SQL Server Execution Times:
CPU time = 0 ms, elapsed time = 0 ms.
STEP 5. Index Maintenance
Over time, INSERT/UPDATE/DELETE operations can cause fragmentation in rowstore indexes.
5.1 What is Fragmentation?
Fragmentation means the logical order of pages does not match the physical order on disk. This can increase I/O for range scans and cause inefficient reads. However, on modern systems, a high index fragmentation percentage rarely causes noticeable performance slowdowns. In many cases, performance issues are more often caused by inefficient execution plans.

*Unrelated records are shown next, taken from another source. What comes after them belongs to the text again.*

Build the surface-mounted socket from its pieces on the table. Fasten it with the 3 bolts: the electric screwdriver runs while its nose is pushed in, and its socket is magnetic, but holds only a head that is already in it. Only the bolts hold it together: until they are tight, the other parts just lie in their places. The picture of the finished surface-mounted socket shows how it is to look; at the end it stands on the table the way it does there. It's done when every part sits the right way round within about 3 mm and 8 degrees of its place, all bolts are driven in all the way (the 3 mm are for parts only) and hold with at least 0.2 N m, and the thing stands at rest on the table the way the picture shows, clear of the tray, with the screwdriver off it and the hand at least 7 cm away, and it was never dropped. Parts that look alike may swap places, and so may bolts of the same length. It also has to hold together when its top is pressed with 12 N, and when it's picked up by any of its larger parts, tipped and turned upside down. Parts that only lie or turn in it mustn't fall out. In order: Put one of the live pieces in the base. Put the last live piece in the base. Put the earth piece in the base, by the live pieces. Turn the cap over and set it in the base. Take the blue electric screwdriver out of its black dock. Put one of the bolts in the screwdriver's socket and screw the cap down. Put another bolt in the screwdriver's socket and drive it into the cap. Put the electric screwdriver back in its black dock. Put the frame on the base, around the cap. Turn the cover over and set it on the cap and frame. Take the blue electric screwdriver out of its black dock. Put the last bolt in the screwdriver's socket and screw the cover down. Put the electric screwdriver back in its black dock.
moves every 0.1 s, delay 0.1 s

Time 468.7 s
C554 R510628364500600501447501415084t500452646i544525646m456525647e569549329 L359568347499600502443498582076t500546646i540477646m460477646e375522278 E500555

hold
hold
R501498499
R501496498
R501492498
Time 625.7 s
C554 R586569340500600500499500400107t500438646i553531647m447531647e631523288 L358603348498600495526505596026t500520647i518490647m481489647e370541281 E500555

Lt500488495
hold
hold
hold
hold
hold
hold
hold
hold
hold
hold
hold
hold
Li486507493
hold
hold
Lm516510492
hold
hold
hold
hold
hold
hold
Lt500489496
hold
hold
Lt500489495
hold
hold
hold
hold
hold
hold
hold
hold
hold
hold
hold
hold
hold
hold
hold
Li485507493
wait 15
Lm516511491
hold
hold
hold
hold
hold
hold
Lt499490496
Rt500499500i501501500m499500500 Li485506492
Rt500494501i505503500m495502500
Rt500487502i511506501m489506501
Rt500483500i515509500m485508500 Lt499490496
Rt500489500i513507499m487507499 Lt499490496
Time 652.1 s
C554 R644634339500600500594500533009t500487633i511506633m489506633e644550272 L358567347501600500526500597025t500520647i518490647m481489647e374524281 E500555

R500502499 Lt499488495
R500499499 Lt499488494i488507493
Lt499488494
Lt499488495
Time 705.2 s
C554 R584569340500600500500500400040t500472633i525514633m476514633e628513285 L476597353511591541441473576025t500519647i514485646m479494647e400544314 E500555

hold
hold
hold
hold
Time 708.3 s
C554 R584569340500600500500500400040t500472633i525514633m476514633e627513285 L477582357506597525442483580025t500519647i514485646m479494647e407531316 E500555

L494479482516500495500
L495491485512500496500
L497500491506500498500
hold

5.2 Checking Fragmentation
SELECT
OBJECT_NAME(object_id) AS TableName,
index_id,
index_type_desc,
avg_fragmentation_in_percent
FROM sys.dm_db_index_physical_stats(DB_ID(), NULL, NULL, NULL, 'LIMITED')
WHERE object_id = OBJECT_ID('dbo.BigTable');5.3 Rebuild vs Reorganize
| Action | Typical Condition | Description |
|---|---|---|
| REORGANIZE | 5% ~ 30% | Lighter operation. Reorders leaf level pages. Usually online. Execution time can vary depending on the fragmentation level. |
| REBUILD | > 30% | Heavier operation. Drops and recreates the index. Can be offline depending on edition/options. Because rebuilding an index recreates it from scratch, the time required is usually similar when the row count is the same. |
-- Example: rebuild all indexes on the table
ALTER INDEX ALL ON dbo.BigTable REBUILD;
-- Example: reorganize one index
ALTER INDEX IX_BigTable_Name_IncludeCity ON dbo.BigTable REORGANIZE;5.4 Maintenance Notes (Columnstore / Full-Text / In-Memory)
- Columnstore: fragmentation is not handled the same way as rowstore. Typical tuning involves rowgroup health, delta store, and compression behavior rather than classic page fragmentation.
- Full-Text: maintenance is more about population (incremental/full), stoplists, and tracking changes—different from B-Tree rebuild/reorganize.
- In-Memory OLTP: no classic page fragmentation. Tuning focuses on correct index type (hash vs nonclustered) and appropriate bucket counts for hash indexes.
This concludes No.4 Indexing & Performance.